Soon I will be making a trip home to Buenos Aires in December to begin my research at El Archivo Nacional de Argentina to prepare for my project during my Genesee Center Residency. The project: “Copyrighting the Light of Day” is based on a pending Argentine copyright bill that was proposed in September of 2015. The bill, No. 2517-D-2015 would extend photographic copyrights from 20 years after publication to life plus 70 years. https://www.eff.org/deeplinks/2015/09/argentina-proposes-100-year-plus-copyright-extension-photography During the 1970’s in Argentina all photographs taken during the dirty war became public property as their creators were victims of disappearances. The Dirty War was a very dark period in Argentine history. Anyone who spoke out against the dictator at the time was murdered. Intellectuals, photographers, students and artists were some of the first members of society to be killed. It is estimated that during the war’s 10 year span 10,000 to 30,000 Argentine citizens were killed.

If this bill were to pass, all photographs documenting this period which currently exist in the public realm would become privatized by the state. A recent representative from wikipedia informed me “all visual and photographic remnants” during the Argentine during war would be erased. Documentation of correspondence between Kissinger and Gen. Jorge Videla —the dictator of Argentina — was released two months ago. In the correspondence, Gen. Jorge Videla attempts to remember the number of people killed during a five year period.
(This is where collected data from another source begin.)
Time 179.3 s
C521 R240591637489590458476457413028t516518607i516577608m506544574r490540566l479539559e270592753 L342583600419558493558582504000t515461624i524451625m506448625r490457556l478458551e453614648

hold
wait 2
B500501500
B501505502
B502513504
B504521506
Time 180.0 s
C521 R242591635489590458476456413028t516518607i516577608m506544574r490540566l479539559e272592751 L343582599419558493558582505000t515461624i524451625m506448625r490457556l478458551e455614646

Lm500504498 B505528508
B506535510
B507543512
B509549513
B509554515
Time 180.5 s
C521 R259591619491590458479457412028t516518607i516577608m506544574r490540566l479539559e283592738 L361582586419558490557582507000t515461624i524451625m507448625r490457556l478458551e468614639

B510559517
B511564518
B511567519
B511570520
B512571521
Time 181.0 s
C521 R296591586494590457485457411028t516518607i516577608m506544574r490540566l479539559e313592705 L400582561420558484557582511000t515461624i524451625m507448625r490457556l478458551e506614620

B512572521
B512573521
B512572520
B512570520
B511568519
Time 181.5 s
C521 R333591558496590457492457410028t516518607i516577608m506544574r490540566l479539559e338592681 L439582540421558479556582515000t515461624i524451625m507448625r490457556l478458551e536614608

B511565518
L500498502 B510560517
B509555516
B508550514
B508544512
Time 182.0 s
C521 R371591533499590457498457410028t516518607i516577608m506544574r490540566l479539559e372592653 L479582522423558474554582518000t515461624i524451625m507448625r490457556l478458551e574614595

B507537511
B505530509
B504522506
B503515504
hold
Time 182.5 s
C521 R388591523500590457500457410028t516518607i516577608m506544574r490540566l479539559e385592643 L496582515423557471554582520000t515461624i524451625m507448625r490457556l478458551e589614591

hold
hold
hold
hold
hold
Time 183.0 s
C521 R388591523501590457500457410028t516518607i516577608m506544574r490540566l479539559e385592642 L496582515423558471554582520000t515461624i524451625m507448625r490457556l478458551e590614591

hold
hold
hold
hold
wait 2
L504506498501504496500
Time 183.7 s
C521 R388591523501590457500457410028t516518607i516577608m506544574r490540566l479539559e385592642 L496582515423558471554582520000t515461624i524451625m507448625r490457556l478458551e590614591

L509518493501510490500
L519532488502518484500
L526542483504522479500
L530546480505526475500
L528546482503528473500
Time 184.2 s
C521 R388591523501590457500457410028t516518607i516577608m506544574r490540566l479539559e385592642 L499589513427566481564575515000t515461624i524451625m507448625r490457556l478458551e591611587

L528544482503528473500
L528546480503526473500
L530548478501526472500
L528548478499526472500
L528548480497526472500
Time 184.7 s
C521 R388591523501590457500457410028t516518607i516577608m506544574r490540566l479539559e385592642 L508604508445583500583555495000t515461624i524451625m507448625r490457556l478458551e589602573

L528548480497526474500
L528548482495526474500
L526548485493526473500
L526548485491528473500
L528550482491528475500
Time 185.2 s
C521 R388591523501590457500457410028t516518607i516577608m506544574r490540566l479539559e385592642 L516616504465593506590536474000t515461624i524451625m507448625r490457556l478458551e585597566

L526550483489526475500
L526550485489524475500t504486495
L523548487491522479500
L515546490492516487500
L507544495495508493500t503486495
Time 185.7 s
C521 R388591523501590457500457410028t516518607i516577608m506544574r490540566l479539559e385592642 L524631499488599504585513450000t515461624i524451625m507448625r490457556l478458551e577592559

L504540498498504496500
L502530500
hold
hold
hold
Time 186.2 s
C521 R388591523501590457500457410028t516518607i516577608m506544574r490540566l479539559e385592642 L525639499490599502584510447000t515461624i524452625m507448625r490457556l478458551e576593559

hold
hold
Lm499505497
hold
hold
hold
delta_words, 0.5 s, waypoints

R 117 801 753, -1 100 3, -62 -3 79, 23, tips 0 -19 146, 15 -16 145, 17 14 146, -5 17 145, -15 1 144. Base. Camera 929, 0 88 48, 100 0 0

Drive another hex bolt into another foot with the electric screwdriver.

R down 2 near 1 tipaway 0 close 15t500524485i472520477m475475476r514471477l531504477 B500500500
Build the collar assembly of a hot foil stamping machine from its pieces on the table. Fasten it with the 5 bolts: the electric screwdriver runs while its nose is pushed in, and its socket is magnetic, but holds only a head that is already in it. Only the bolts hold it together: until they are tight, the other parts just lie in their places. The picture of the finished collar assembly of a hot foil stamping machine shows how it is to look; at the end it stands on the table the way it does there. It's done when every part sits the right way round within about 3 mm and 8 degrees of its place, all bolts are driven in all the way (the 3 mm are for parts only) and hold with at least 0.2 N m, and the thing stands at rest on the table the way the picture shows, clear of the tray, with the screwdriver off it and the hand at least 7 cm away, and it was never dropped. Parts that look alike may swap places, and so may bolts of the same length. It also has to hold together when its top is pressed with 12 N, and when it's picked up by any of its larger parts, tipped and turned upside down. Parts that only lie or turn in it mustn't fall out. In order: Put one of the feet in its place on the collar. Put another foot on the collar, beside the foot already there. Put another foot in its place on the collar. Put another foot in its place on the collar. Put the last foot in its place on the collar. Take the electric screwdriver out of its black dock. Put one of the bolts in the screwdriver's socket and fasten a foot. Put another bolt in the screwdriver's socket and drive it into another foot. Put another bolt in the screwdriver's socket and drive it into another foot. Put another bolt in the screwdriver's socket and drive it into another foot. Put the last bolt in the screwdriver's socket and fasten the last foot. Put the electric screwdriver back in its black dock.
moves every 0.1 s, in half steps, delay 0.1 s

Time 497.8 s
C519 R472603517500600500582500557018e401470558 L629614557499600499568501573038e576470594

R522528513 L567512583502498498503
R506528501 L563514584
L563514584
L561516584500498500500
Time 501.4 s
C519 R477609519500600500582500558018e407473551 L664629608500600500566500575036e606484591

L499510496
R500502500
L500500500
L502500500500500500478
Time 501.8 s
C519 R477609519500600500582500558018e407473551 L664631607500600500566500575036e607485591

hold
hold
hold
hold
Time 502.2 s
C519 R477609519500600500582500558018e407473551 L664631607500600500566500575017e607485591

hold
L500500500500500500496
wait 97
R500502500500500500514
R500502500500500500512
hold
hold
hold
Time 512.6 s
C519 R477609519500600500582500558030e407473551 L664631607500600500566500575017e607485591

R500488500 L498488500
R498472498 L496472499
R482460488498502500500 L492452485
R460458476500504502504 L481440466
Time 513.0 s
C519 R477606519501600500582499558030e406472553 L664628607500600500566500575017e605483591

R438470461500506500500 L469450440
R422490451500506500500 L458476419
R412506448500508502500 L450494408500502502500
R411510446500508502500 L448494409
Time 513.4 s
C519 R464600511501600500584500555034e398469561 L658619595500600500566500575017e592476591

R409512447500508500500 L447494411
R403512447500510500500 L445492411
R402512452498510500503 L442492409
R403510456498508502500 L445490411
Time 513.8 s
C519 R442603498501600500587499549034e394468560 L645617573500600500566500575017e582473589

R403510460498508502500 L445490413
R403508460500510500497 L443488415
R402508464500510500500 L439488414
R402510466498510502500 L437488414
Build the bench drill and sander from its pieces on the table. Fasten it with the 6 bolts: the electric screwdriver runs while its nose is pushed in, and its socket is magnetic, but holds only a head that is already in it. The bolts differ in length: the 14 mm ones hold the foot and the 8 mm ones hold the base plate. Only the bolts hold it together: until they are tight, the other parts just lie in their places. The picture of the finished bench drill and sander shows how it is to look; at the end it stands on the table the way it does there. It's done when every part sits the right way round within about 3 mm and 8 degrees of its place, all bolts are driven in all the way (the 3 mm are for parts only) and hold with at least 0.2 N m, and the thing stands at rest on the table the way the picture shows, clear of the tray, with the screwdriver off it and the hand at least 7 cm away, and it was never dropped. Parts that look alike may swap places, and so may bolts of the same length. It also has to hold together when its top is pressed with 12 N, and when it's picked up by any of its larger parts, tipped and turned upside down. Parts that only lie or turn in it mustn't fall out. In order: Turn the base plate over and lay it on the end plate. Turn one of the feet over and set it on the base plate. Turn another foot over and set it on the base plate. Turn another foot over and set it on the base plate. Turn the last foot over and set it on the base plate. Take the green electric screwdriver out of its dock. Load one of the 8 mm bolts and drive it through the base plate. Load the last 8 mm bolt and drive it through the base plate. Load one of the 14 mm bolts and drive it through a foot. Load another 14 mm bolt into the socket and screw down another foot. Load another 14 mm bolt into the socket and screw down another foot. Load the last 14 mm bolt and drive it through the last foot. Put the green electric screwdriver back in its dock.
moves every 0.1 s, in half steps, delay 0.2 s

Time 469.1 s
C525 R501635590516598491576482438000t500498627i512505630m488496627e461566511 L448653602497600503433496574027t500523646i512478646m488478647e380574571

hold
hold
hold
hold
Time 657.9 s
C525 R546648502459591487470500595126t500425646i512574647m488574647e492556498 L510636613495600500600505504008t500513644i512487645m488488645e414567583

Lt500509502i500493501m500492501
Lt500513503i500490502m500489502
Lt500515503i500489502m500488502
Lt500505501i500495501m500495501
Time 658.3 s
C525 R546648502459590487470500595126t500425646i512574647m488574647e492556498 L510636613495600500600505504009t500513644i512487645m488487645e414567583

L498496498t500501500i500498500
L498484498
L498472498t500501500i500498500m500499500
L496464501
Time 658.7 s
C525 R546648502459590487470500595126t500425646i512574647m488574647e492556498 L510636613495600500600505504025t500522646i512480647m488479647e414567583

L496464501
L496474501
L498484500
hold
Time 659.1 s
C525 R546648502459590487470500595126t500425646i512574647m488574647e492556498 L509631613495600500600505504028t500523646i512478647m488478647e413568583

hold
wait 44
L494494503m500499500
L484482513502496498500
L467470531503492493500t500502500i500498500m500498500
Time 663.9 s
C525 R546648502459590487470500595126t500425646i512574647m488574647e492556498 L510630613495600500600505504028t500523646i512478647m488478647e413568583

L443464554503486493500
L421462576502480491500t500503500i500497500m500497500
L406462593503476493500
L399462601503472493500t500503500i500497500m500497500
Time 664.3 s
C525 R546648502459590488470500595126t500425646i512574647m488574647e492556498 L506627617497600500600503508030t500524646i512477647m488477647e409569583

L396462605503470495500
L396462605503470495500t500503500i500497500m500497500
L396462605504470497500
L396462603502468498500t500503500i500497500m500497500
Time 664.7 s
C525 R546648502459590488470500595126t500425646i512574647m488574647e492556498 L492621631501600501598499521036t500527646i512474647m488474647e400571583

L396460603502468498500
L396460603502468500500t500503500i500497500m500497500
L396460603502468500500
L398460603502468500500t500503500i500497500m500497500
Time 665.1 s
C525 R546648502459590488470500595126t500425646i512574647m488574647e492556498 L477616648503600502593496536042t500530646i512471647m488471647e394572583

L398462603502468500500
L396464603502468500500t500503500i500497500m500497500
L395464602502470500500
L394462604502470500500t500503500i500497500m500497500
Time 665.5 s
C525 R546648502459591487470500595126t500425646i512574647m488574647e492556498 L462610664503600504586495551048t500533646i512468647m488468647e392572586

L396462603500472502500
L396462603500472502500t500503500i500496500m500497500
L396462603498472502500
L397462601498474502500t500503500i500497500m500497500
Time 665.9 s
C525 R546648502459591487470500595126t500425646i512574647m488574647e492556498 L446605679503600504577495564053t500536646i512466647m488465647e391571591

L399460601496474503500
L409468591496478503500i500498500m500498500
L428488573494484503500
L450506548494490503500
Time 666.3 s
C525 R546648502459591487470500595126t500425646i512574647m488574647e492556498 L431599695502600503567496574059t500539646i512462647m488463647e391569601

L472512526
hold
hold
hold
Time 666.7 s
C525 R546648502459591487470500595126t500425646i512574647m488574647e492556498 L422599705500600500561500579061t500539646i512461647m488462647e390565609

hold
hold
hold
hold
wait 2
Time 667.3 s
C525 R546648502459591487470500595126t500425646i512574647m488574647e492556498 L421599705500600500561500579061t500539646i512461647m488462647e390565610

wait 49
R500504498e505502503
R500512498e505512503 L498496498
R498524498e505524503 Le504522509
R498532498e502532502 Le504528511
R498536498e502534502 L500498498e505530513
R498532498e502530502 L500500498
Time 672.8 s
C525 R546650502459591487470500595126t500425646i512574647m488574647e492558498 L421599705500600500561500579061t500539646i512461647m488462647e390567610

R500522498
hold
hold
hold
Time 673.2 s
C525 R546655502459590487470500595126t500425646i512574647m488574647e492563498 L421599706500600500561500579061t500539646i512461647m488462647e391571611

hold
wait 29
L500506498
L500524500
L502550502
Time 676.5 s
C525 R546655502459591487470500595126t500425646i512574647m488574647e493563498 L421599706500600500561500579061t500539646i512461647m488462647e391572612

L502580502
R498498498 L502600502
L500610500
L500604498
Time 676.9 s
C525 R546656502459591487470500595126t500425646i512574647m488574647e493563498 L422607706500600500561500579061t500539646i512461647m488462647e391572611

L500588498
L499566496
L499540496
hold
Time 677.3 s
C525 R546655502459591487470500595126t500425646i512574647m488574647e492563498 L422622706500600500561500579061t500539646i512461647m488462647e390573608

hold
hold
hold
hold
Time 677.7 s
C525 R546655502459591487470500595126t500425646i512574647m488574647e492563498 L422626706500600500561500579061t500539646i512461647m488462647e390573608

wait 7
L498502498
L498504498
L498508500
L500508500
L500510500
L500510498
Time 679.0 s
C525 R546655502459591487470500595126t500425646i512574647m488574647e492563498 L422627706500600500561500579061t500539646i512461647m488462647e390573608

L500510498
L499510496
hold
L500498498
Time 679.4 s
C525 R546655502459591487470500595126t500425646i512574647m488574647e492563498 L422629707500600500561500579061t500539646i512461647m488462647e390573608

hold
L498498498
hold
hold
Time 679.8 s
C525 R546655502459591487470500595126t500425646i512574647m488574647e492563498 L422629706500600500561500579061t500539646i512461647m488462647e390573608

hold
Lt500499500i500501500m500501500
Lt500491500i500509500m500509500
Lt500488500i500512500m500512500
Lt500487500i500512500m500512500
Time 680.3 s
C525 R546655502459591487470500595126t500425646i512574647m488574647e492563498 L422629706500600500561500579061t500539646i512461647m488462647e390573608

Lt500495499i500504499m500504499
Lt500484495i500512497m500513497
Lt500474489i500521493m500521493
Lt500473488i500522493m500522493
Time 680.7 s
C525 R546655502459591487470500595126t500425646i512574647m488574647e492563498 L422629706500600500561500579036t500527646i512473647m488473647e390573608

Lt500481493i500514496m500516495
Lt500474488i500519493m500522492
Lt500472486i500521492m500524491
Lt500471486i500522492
At the end of correspondence, he notes the numbers are unimportant as they “will never see the light of day.”

Once I am in Buenos Aires I will be going through Los Archivos Nacional de Argentina and scanning one image from the archives for every day during the Dirty War. Later, once I am at the Genesee Center I will crop these selected images so that they only present “the light of day.” With the assistance of a Argentine Copyright Lawyer I will then copyright these images, and thereby copyright the light of day during the dirty war. All copyrighted images will be available to the public. http://www.mininterior.gov.ar/agn/agn.php

I will be regularly posting my progress in Buenos Aires and I look forward to meeting you all in Rochester!